History of Modern France
The Third French Republic 1870-1940. Part 12
20 April 2022
Henri Matisse, The Sword Swallower (Jazz sheet 13), 1947
Modern Masters after the War: Picasso, Matisse, Braque & Léger
with Chris Boïcos
The immediate post-war period witnessed the emergence on both sides of the Atlantic of a new generation of rebellious abstract painters, like Pollock or Dubuffet, who considered pre-war modern art irrelevant to the concerns of a world traumatized by war. Modern art had to reinvent itself by going back to ground zero.

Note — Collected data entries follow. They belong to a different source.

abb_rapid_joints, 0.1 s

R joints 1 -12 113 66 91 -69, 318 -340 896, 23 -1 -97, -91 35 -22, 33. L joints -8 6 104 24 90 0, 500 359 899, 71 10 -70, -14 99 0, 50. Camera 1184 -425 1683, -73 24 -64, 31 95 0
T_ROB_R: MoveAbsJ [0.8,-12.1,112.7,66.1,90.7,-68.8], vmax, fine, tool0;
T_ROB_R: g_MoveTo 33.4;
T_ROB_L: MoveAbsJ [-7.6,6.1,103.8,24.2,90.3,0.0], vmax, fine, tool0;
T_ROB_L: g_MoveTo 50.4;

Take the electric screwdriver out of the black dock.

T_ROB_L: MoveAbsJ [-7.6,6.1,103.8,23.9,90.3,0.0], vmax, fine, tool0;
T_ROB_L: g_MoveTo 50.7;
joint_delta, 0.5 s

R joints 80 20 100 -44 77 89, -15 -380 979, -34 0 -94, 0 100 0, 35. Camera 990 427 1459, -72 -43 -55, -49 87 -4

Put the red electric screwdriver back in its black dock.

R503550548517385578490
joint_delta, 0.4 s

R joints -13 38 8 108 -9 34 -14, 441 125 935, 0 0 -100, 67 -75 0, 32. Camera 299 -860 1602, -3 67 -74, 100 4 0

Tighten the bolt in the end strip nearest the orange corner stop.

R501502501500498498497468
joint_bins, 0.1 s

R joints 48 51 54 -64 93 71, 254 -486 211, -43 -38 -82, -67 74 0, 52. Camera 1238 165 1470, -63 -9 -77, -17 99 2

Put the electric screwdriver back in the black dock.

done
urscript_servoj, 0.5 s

The artists who had made their reputations as far back as the beginning of the century could not renounce their own history and techniques as easily as the new artists. Yet each, in his own way, responded to the era by adapting their style and their themes to the new historical environment. Though considered old in 1944 – Matisse was 75, Picasso and Léger 63, Braque 62 – these established masters nevertheless produced some of their freshest and most vital work at what for all, but Picasso, was the end of their career.
Our presentation will examine how the Matisse cut-outs, Picasso’s Women of Algiers, Léger’s Constructors or Braque’s Studios and Birds establish a profound dialogue between past and present, within their own career, but also between the post-war world and the artist’s visions of the history of art and civilization.